Он, как правило, возлежал на диванчике и беспрерывно благоухал валокордином и корвалолом. Это был запах, который для меня прочно связался с Венечкой. Это постоянное питье, в котором содержалось немножко алкоголя, как я понимаю, являлось для Вени суррогатом крепких напитков. Типа нынешних электронных сигарет. А вокруг всегда было много людей. Хотя он и утомился от них, особенно от новых, но почему-то окружал себя гостями. Может быть, один оставаться боялся? Или это был благовидный повод, чтобы не сидеть и не писать „предсмертное“ „гениальное“ произведение? И вот создавалось ощущение, что его как бы нет, он был такой точкой отсутствия (а он ведь еще не мог к тому же говорить как следует). Но каким-то образом он структурировал пространство вокруг себя. И каждое его „говорилово“ поэтому приобретало особое значение. Вдруг раздавался этот искусственный, довольно-таки жуткий голос, и все, замирая, слушали. Кстати, было видно, что он часто экономил слова́, ведь говорить, наверное, было трудно. И вот Венечка безапелляционно высказывал свое резкое мнение, свой вердикт, с которым принято было соглашаться. Строго говоря, это был тоталитарный дискурс, не помню, чтобы кто-то осмеливался с Венечкой спорить. Я, разумеется, имею в виду не старых друзей, а таких, как я, — посетителей „храма“. А были в этом „храме“ и жрецы.
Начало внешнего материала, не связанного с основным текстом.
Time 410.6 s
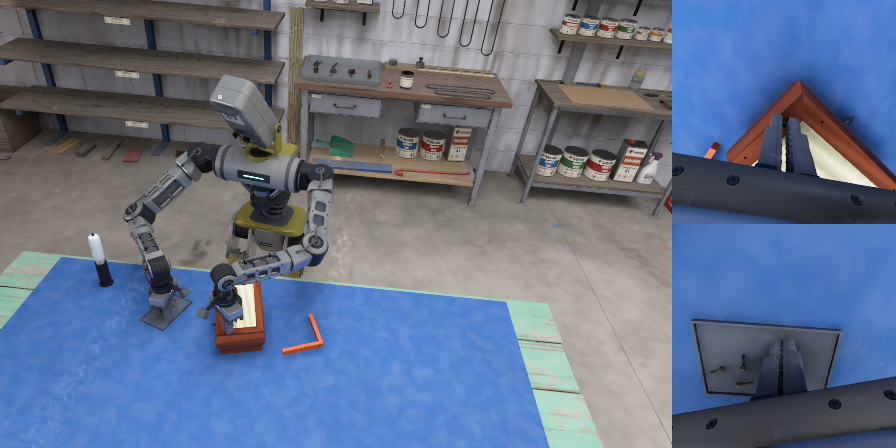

Нужно, впрочем, отметить, что интонационно Веня никогда не был безапелляционен, даже через машинку он ухитрялся говорить, не припечатывая.
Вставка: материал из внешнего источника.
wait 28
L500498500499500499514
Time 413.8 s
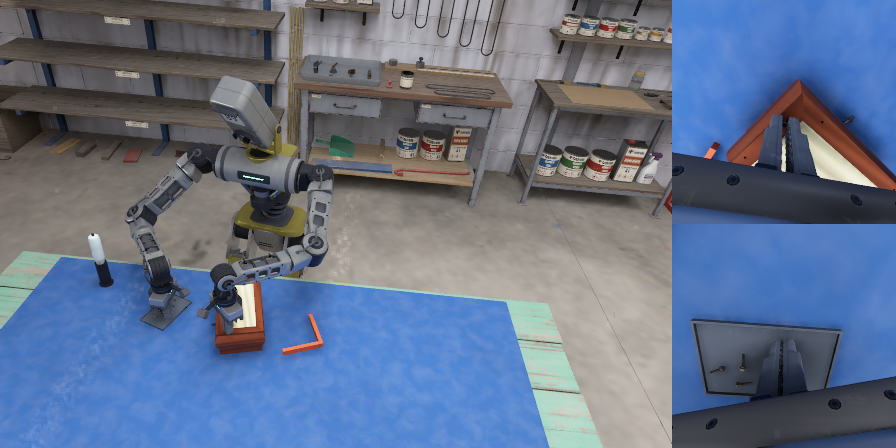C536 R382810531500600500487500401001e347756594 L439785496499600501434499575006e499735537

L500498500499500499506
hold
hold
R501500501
Слушать его через машинку было тяжело, к этому нужно было привыкнуть. Это было как бы постоянное напоминание о том, что человек, с которым ты говоришь, одной ногой уже практически в могиле. Как-то сразу было ясно, что на этом болезнь не остано́вится. Соответственно, ты все время себя чувствовал, как у постели умирающего, а это ведь трудно. И у него все время был совершенно запредельный трагизм на лице написан. Веня на тебя смотрел как великомученик с иконы неимоверно пронзительными глазами. В то же время от него исходила немалая сила, я бы сказал, сила всеприятия. И это абсолютно не смотрелось как поза, потому что иначе мы бы это чувствовали все более или менее».